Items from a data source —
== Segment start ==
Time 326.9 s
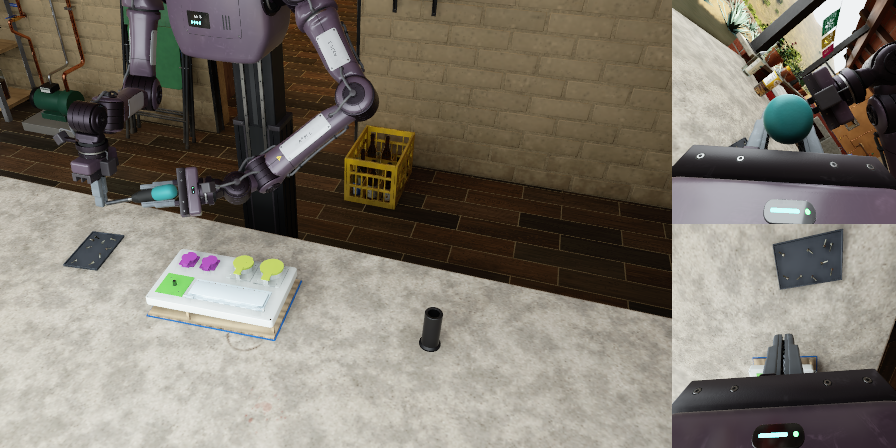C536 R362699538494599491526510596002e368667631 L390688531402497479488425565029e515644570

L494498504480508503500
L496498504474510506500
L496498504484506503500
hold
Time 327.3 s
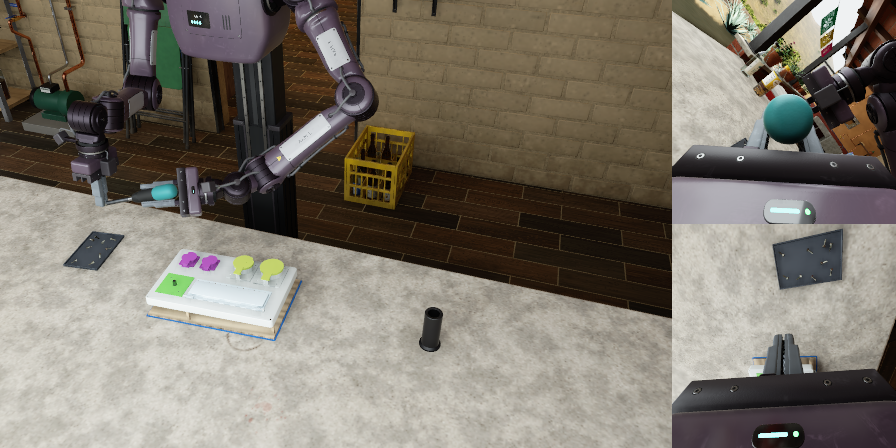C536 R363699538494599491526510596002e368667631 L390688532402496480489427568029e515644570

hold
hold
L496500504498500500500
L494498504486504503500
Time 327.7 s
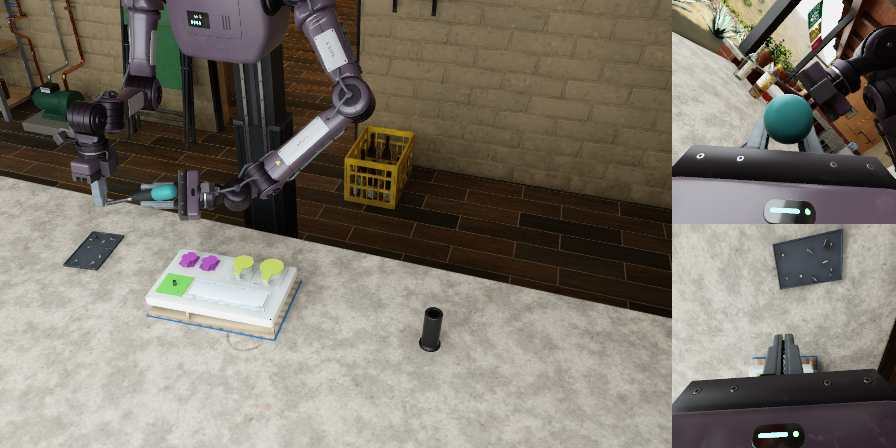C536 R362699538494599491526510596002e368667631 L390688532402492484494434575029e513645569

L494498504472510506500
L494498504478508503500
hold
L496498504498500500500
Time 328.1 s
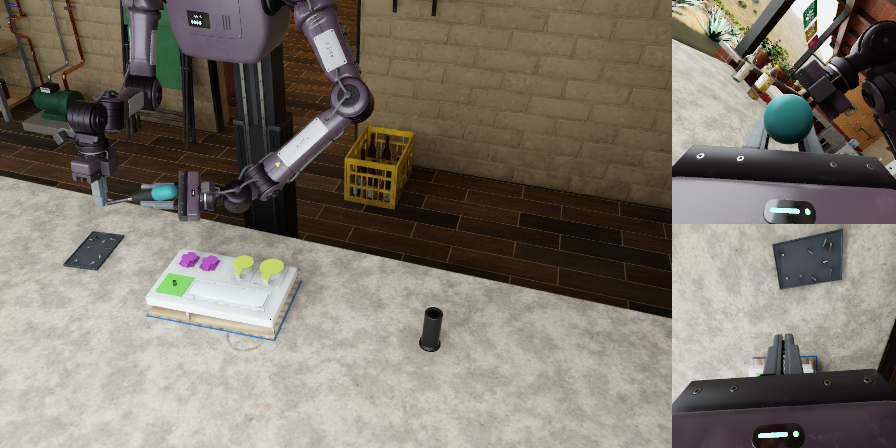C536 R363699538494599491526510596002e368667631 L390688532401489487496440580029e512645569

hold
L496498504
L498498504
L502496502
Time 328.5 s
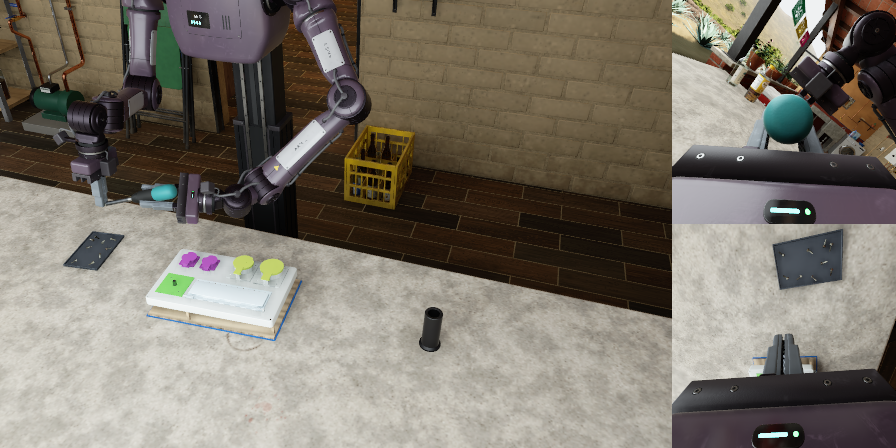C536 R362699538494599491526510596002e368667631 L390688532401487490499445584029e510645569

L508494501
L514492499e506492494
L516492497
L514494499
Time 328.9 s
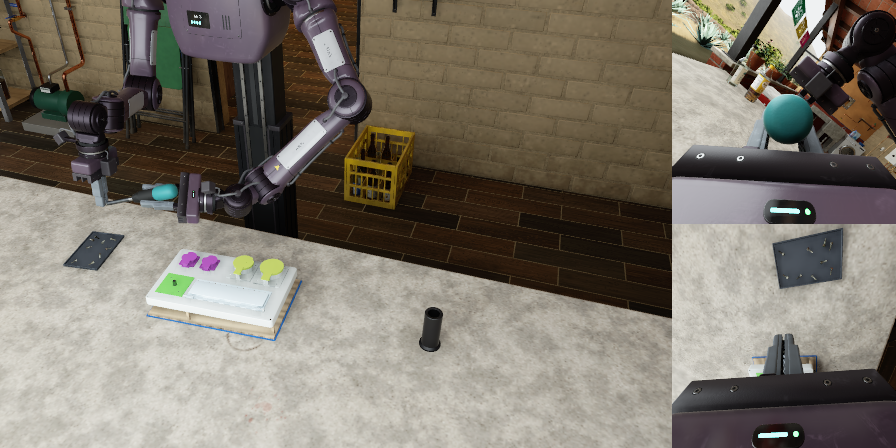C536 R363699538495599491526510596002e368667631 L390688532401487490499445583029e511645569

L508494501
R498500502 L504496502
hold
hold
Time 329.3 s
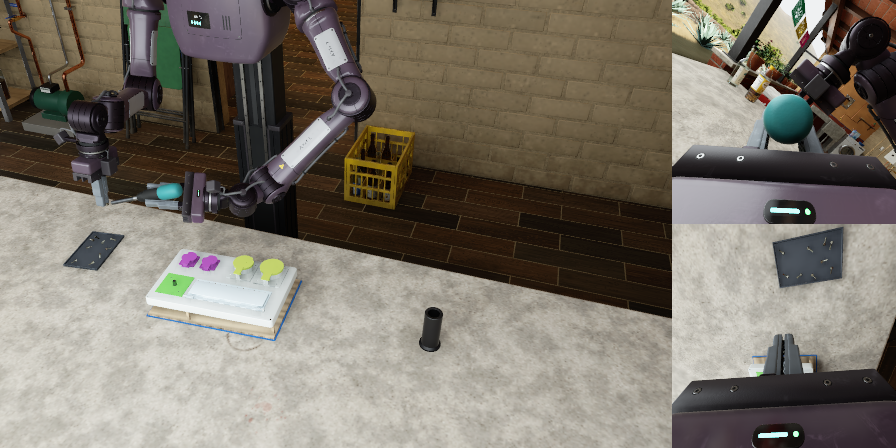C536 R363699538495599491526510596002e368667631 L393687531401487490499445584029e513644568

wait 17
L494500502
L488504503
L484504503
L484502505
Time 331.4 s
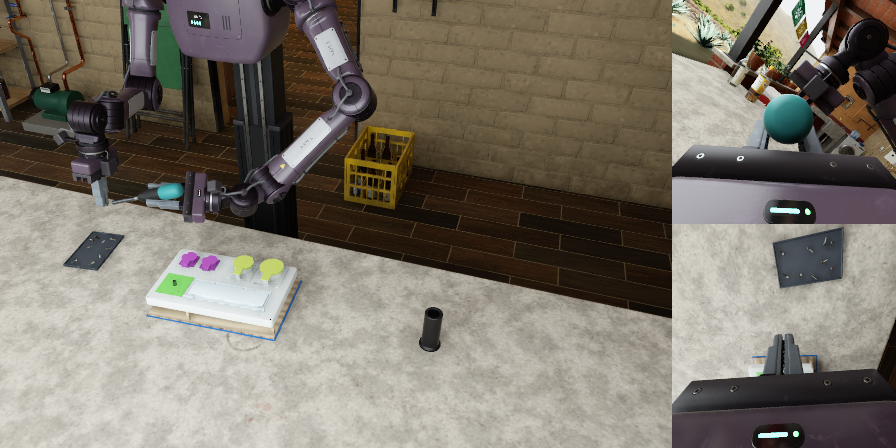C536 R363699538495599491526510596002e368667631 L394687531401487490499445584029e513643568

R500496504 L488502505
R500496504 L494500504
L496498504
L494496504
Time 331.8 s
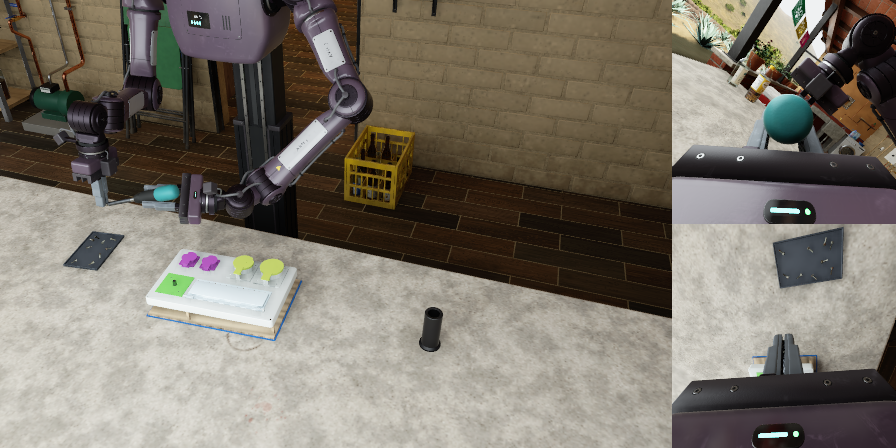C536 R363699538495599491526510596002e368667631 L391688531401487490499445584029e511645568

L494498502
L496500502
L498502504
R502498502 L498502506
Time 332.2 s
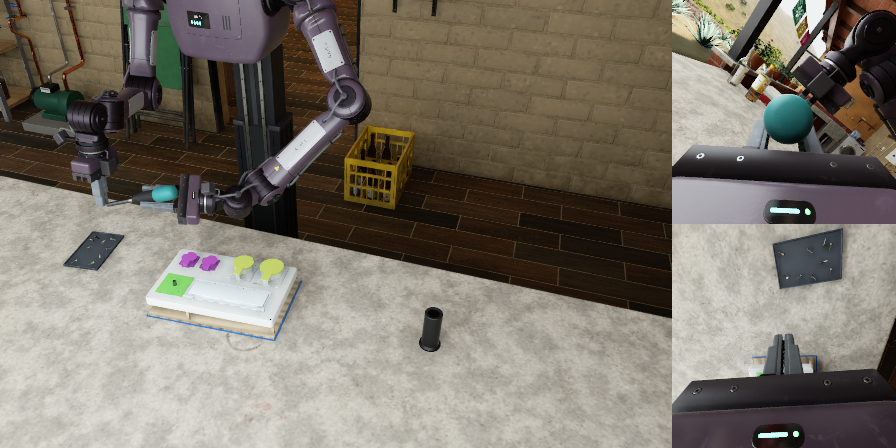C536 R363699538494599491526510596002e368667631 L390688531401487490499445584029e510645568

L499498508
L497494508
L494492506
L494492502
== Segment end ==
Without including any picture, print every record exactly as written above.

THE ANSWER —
Time 326.9 s
C536 R362699538494599491526510596002e368667631 L390688531402497479488425565029e515644570

L494498504480508503500
L496498504474510506500
L496498504484506503500
hold
Time 327.3 s
C536 R363699538494599491526510596002e368667631 L390688532402496480489427568029e515644570

hold
hold
L496500504498500500500
L494498504486504503500
Time 327.7 s
C536 R362699538494599491526510596002e368667631 L390688532402492484494434575029e513645569

L494498504472510506500
L494498504478508503500
hold
L496498504498500500500
Time 328.1 s
C536 R363699538494599491526510596002e368667631 L390688532401489487496440580029e512645569

hold
L496498504
L498498504
L502496502
Time 328.5 s
C536 R362699538494599491526510596002e368667631 L390688532401487490499445584029e510645569

L508494501
L514492499e506492494
L516492497
L514494499
Time 328.9 s
C536 R363699538495599491526510596002e368667631 L390688532401487490499445583029e511645569

L508494501
R498500502 L504496502
hold
hold
Time 329.3 s
C536 R363699538495599491526510596002e368667631 L393687531401487490499445584029e513644568

wait 17
L494500502
L488504503
L484504503
L484502505
Time 331.4 s
C536 R363699538495599491526510596002e368667631 L394687531401487490499445584029e513643568

R500496504 L488502505
R500496504 L494500504
L496498504
L494496504
Time 331.8 s
C536 R363699538495599491526510596002e368667631 L391688531401487490499445584029e511645568

L494498502
L496500502
L498502504
R502498502 L498502506
Time 332.2 s
C536 R363699538494599491526510596002e368667631 L390688531401487490499445584029e510645568

L499498508
L497494508
L494492506
L494492502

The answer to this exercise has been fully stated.